I'm troweling on my sixth coat of sun-block when Cathy K. yelps a well-mannered scream from some nearby rocks. She and Janet have got one cornered. "Grab it right behind the first bend with the catcher," Wes offers. "You don't want to break its neck." The first ladies carefully obey and soon stand triumphant in the howling wind, a bigger-than-average rattier held squirming at twice arm's length. A beat passes. Two. Then Janet gives voice to the question on everyone's mind. "Now what?"
Exactly.
"What" turns out to be a trip back into Mangum with the catch of the day in a locked bucket, there to be weighed and measured for posterity. At 52 inches it is, in fact, Friday's longest snake. Things get extra weird when we all troop over to the butcher shop to learn what becomes of the rattlesnakes rounded up during the Derby. In a stifling garage of a room behind the vacant-storefront Bite-A-Snake restaurant, they've set up bleachers to face a stainless-steel counter behind which is a chopping block and a prefab fiberglass shower stall. Snakes are a cash crop hereabouts—meat (for eatin'), skin (for boots), rattles (for key chains), gallbladders (for amorous Asians), etc., all have their market price, and proceeds are plowed back into the community by the Derby organizers—and the reduction of rattlers to their salable parts is no more or less disturbing to most local viewers than the dismantling necessary to furnish you your osso buco or lemon-roasted chicken.
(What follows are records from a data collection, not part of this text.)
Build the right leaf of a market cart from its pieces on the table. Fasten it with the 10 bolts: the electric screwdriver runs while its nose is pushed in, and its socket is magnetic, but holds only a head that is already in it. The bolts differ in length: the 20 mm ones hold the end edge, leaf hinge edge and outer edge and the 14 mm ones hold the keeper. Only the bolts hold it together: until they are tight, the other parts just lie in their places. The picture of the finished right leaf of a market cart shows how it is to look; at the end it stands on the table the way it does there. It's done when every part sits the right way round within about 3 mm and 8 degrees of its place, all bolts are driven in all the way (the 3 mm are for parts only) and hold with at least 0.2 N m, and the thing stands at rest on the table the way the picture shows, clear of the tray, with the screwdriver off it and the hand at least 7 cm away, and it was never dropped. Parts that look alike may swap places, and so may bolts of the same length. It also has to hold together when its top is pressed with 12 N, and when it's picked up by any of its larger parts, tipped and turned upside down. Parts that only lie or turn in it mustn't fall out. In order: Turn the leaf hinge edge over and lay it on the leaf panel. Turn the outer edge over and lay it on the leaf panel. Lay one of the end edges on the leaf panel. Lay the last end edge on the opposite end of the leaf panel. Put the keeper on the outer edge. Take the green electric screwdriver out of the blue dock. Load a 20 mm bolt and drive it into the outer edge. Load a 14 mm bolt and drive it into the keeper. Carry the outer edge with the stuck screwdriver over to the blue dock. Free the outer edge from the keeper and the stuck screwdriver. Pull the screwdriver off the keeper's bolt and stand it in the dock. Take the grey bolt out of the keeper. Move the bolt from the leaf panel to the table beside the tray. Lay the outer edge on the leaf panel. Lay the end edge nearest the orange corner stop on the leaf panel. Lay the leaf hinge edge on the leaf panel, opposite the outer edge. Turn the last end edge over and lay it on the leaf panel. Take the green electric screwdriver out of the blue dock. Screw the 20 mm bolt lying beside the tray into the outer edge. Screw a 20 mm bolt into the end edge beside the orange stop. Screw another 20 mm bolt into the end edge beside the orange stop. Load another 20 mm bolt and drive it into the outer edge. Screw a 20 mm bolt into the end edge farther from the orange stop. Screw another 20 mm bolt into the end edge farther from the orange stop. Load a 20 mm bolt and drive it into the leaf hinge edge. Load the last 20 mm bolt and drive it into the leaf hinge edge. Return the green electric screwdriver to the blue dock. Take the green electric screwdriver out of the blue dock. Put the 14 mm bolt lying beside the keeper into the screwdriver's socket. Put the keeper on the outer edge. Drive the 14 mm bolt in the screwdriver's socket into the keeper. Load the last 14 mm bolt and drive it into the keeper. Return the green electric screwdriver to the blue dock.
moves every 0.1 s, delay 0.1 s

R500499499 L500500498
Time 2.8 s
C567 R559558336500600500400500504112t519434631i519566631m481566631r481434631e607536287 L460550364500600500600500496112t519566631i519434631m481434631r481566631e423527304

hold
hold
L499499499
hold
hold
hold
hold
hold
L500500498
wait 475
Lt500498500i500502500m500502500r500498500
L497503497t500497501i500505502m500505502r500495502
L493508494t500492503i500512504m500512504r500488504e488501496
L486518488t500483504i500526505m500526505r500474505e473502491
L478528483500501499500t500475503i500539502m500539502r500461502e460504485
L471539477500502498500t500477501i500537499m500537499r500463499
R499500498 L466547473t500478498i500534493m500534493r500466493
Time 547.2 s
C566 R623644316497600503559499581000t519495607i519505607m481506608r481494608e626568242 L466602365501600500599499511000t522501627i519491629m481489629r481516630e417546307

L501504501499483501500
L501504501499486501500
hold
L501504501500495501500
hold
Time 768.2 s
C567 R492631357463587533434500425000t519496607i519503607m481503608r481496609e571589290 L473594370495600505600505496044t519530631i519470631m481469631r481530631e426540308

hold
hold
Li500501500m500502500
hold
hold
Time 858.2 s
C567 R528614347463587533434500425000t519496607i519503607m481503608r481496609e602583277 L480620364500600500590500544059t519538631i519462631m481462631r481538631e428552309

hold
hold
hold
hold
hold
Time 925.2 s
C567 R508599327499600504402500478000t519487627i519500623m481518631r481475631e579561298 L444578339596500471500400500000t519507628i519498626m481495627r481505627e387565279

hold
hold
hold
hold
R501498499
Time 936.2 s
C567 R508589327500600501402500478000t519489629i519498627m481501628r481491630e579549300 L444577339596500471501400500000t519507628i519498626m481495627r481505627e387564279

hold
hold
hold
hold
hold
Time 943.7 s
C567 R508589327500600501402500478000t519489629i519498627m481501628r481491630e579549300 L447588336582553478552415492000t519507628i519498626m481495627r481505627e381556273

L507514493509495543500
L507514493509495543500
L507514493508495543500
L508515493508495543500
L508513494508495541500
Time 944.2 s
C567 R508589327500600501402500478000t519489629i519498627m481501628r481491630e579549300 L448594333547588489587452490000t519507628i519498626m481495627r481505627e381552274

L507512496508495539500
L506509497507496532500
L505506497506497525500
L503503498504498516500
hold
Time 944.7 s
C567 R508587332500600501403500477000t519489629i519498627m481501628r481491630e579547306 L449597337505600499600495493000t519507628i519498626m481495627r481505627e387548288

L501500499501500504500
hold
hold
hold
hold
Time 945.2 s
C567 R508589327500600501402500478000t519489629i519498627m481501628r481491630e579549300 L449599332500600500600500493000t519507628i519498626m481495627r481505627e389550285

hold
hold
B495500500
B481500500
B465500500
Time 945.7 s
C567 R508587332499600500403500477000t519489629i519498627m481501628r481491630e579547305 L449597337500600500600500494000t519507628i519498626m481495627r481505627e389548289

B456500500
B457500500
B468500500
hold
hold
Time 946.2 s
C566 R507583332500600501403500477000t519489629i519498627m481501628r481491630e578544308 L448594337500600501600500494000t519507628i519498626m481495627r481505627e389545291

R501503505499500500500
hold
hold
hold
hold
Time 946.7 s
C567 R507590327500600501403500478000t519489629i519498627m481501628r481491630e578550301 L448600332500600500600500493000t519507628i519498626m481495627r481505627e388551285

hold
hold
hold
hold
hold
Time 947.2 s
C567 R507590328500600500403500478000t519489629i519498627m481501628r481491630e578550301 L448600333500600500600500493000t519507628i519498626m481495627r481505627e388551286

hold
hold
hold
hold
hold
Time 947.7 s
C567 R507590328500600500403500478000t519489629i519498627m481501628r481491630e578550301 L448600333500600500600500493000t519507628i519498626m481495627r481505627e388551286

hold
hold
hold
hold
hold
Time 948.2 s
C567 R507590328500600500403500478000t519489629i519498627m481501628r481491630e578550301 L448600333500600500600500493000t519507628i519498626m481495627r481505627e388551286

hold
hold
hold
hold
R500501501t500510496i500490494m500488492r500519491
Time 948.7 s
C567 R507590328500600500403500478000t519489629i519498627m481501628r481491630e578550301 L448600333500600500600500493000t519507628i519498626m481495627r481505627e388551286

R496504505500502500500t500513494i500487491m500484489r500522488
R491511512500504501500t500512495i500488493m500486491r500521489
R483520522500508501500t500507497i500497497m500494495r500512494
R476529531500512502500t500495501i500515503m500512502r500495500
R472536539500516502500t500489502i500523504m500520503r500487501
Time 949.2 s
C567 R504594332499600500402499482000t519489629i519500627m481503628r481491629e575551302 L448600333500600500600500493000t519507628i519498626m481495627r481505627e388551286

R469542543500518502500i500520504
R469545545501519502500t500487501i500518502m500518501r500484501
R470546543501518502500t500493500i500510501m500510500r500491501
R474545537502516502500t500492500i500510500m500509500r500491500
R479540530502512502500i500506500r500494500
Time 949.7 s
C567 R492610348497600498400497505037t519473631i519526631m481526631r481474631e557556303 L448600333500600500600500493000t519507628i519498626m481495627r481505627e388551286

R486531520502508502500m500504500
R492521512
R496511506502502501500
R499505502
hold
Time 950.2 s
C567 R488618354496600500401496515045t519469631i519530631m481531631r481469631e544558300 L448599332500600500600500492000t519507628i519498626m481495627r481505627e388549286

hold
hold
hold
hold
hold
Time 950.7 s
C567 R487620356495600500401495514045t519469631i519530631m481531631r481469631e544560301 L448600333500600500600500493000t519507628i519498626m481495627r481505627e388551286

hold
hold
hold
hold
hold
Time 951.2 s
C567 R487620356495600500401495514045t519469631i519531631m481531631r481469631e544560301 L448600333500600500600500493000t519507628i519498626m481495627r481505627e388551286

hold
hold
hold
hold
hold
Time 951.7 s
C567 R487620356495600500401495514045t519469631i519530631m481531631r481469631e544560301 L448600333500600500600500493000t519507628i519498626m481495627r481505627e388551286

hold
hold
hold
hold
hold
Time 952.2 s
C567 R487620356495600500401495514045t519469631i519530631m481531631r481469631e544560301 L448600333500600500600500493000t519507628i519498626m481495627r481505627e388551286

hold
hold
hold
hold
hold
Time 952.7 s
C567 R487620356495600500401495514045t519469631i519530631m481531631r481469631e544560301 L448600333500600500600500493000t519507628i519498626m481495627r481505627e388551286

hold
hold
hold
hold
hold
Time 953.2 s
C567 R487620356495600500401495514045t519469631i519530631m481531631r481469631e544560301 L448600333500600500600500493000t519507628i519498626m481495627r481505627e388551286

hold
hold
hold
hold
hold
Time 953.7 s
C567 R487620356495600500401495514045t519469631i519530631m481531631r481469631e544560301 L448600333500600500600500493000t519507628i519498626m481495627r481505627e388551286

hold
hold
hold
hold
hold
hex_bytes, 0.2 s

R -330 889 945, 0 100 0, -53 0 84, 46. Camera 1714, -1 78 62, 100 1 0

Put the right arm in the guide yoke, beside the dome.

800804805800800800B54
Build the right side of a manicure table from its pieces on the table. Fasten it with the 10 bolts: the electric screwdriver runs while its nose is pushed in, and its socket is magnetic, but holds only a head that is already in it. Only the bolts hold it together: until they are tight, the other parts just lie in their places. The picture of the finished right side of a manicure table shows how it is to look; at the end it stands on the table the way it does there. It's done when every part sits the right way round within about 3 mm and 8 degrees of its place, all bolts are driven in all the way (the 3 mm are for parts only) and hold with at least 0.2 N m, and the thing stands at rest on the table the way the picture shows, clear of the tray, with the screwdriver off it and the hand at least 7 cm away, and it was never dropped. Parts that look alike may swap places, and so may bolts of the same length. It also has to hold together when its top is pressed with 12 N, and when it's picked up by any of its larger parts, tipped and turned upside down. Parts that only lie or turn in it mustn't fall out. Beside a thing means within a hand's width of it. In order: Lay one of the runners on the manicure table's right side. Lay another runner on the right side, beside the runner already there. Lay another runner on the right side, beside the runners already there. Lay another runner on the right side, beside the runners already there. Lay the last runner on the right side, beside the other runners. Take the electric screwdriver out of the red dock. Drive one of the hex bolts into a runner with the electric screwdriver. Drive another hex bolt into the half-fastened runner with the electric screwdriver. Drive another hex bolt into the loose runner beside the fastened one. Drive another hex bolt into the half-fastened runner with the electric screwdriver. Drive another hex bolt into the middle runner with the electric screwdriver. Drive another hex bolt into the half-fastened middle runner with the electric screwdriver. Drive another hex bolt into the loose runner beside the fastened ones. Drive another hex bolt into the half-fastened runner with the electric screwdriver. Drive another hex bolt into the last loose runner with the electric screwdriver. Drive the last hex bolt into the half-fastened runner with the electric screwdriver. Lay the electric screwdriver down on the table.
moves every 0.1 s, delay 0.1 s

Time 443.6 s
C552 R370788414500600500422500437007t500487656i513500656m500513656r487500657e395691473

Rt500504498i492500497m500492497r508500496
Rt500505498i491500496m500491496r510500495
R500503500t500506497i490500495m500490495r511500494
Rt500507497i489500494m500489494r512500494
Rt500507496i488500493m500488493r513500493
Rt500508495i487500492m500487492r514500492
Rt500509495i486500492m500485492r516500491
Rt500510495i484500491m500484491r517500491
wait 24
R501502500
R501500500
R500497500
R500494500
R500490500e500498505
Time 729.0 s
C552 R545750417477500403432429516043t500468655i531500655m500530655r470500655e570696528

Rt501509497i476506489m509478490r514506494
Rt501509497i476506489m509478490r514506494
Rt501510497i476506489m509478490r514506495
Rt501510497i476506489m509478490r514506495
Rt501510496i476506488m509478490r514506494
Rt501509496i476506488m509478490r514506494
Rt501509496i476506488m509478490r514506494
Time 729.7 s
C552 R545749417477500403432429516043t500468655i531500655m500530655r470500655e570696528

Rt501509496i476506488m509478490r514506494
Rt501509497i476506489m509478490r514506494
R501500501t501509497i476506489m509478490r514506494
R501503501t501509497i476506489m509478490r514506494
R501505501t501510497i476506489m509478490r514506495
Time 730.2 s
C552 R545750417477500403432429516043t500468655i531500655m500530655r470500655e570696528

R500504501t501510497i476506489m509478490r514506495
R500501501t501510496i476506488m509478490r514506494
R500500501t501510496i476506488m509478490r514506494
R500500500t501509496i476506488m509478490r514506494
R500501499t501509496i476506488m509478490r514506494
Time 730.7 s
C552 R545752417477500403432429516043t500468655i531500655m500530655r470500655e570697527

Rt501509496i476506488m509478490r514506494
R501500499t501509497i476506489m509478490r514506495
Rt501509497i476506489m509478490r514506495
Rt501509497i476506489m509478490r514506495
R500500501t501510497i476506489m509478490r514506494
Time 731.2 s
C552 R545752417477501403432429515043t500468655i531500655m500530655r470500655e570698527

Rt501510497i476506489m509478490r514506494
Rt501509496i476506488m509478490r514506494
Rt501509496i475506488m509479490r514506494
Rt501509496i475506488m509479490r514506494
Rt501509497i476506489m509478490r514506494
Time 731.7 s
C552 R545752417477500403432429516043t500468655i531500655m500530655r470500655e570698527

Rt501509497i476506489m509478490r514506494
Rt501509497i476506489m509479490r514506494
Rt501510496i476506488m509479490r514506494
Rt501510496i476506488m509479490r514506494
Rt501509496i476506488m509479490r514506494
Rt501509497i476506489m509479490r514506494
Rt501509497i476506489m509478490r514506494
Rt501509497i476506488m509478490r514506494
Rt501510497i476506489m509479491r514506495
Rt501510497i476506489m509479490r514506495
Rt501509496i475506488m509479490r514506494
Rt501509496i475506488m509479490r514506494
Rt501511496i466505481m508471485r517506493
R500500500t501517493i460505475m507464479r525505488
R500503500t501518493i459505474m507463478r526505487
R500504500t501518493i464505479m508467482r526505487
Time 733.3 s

There's a strange Vegas-lounge-act, Shirley-Jackson-short-story vibe to the whole thing, though, especially when Robert Ray, the Butcher (sporting a tattoo indicating same), smiles and says "Showtime!" right before the ax comes down. The vivid gutting-the-snake-while-it-hangs-in-the-shower process takes on a Scream3 quality when the first ladies start pitching in. I make my exit when the headless, skinless, innardsless snake carcasses on the counter begin flopping and coiling and generally behaving as though nothing untoward has happened to them in the last 10 minutes. As I'm leaving, I hear the first lady of Arkansas behind me asking the Butcher a question. "Now what?" she says.
Exactly.
There's one more chore I have left to do before I can drag ass back to my motel. I head up the street, tired and sunburned but resigned to my sacred duty as a journalist. I take a table under a fluorescent fixture that buzzes like a tequila hangover, spread a napkin on my lap and, so you won't have to, I eat Southern-fried rattlesnake.